ISIS-K Kabul bomb plotters riding tuk-tuk killed by US drone strike

‘Vaporised’ on a tuk-tuk: Two ISIS-K Kabul bomb plotters were killed by US drone strike while riding on the back of a three-wheeled motorbike in northern Afghanistan

  • Two senior ISIS-K operatives who plotted the Kabul airport carnage were killed in an American drone strike
  • Pair were riding a tuk-tuk and died immediately and an associate was injured 
  • Defence chiefs at Pentagon refused to release the names of the dead terrorists

Two senior ISIS-K operatives who plotted the Kabul airport carnage were killed in an American drone strike while riding a tuk-tuk, it has emerged.

The terrorists died immediately – and an associate was injured – in the revenge attack in the remote city of Jalalabad in Nangarhar province near the Pakistan border, the US military said last night.

The men, who were described as ‘planners’, are understood to have been sitting at the back of the moving three-wheeler when they were hit by a missile strike from a MQ-9 Reaper drone.

Two senior ISIS-K operatives who plotted the Kabul airport carnage were killed in an American drone strike while riding a tuk-tuk

Defence chiefs at the Pentagon refused to release the names of the dead terrorists, but it is thought they were planning more attacks at the airport, where more than 170 died in a suicide bomb blast last Thursday.

The airport attack was orchestrated by the leadership of the Islamic State in Khorasan Province (ISIS-K), which is the South Asian branch of the Islamic State terror group that declared a caliphate in Syria in June 2014.

According to terrorism experts, ISIS-K is far more brutal than IS in Syria or any of its affiliates. It has targeted maternity wards, schools and vulnerable minority groups in Afghanistan, killing thousands since it was founded in 2015.

Photographs of the burnt-out tuk-tuk emerged on social media last night. It could be seen next to a crater at least 4ft deep.

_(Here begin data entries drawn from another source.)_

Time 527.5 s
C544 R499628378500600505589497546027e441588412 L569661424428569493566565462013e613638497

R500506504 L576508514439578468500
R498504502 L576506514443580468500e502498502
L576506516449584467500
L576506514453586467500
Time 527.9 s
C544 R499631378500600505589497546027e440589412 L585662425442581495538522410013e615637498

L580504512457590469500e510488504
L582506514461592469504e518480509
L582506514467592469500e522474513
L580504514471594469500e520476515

‘It was a single mission to get these targets. They were ISIS-K planners and facilitators and that’s enough reason there alone. I won’t speak to the details of these individuals and what their specific roles might be,’ Pentagon spokesman John Kirby said last night. 

Residents in Jalalabad said they heard at least three loud bangs at midnight on Saturday and added that others were also hit.

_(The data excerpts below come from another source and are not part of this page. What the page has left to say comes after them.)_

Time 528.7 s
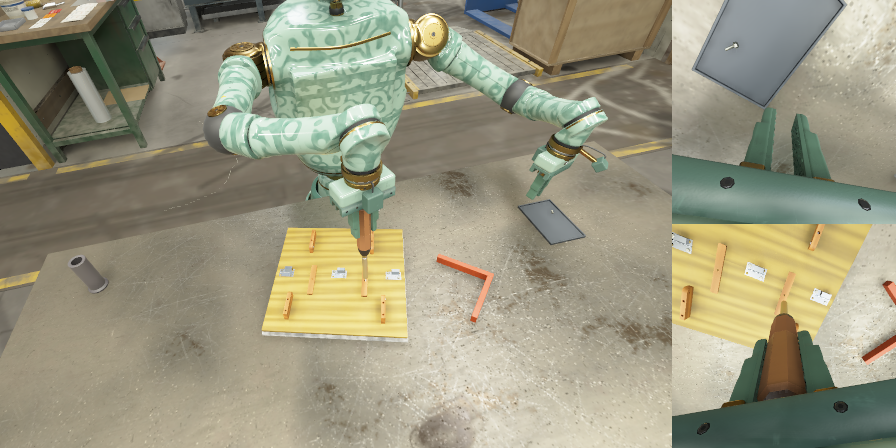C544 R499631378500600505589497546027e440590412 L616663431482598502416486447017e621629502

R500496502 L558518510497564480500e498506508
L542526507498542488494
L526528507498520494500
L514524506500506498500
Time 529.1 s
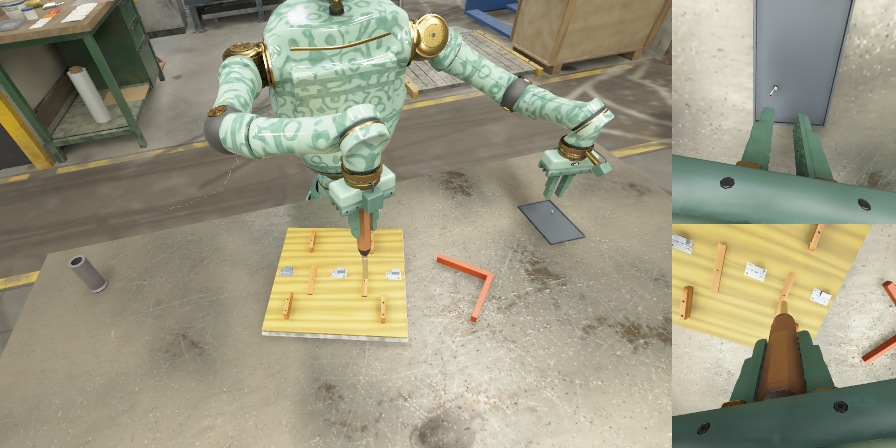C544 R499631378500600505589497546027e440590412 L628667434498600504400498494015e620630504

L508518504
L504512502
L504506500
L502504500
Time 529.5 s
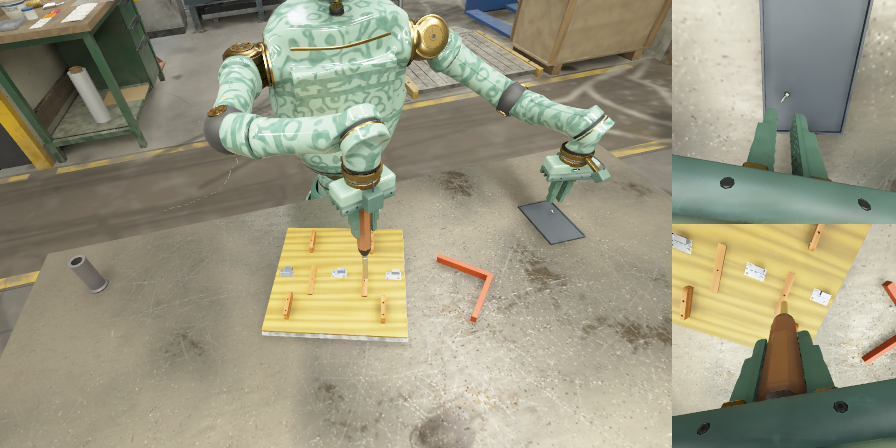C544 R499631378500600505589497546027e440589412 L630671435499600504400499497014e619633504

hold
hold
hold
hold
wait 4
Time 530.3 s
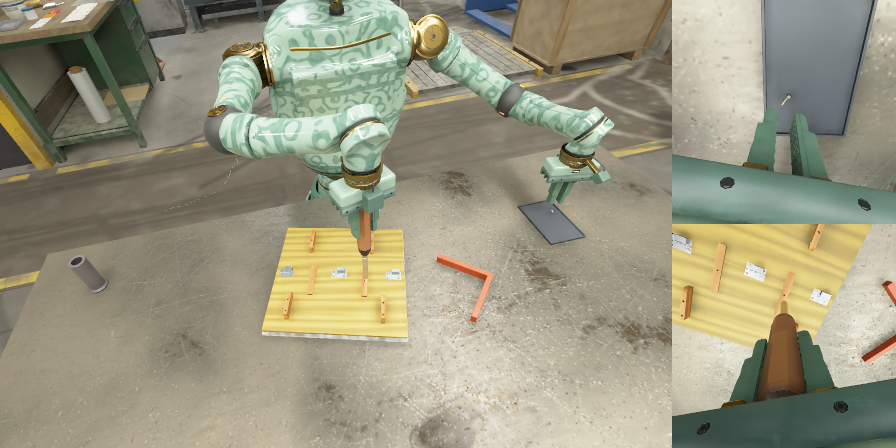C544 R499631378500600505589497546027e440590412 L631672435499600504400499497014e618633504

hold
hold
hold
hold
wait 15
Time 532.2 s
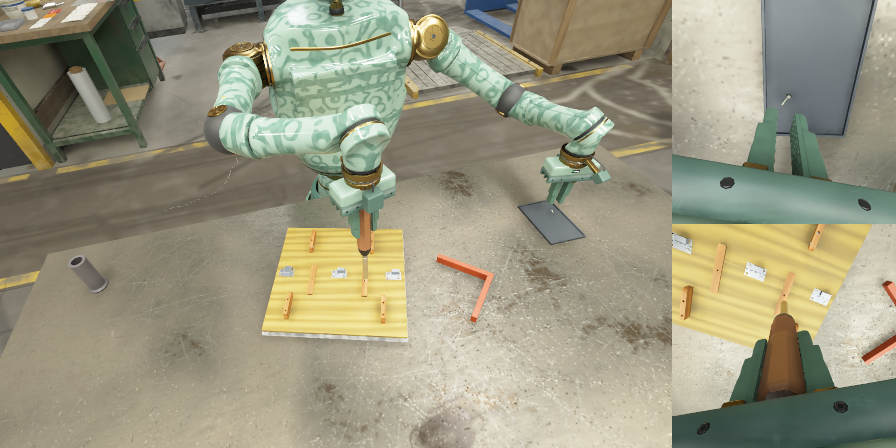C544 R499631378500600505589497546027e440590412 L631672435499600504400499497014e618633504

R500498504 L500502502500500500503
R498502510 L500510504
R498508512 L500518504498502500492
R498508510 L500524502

Major General William Taylor (pictured) said ‘two high profile ISIS targets were killed and one was wounded and we know of zero civilian casualties’ in the Joe Biden-approved strike in Nangahar province

The men, who were described as ‘planners’, are understood to have been sitting at the back of the moving three-wheeler when they were hit by a missile strike from a MQ-9 Reaper drone (pictured) 

‘Women and children are among the victims,’ said Malik Adib, a city elder who is helping the Taliban investigate the attacks.

The drone strike was ordered after Joe Biden said there would be a swift response to the airport attack, which left 13 US soldiers among the dead. The President’s national security advisers warned him last night that there could be further attacks at Kabul airport as the US winds down its evacuation programme ahead of Tuesday’s deadline.

With thousands of Afghans still expected to flock to the airport in the coming days, it could provide perfect cover for another suicide bomber to get close to US troops manning the gates.

Mr Biden said last night said there would be further strikes against ISIS-K and warned that the situation on the ground continued to be ‘extremely dangerous’.

He added: ‘This strike was not the last. We will continue to hunt down any person involved in that heinous attack and make them pay.

‘Our commanders informed me that an attack is highly likely in the next 24 to 36 hours. I directed them to take every possible measure to prioritise force protection.’

ISIS-K had been a largely spent force until the Taliban retook most of Afghanistan.

Taliban fighters freed prisoners from the Bagram air base jail and from prisons in Kabul, unaware that dozens of dangerous ISIS-K members were being held there. Thousands of other members are thought to have been released in other parts of the country.

Abdul Sayyaf, a terrorism expert on Afghanistan, said: ‘This is the most brutal terrorist group I have seen in Afghanistan, and more brutal than other IS groups.’

ISIS-K launched an attack in a maternity ward in a Kabul hospital in May 2020, killing two babies and 15 mothers and nurses. Earlier this year, a car bombing outside the Sayed al-Shuhada girls’ school in Kabul left 90 dead, most of them girls aged between 11 and 15.

The group has routinely bombed Shia mosques as well as Hindu and Sikh minority communities in Afghanistan.

Like IS in Syria, it is infamous for making gruesome videos of enemies being killed. One video released in 2017 showed ten Taliban fighters being made to lie down on a chain of explosives and then blown to pieces.

A former ISIS-K detainee said the group left a platter of severed heads outside his prison cave and their executioner used a special 2ft-long knife to behead victims.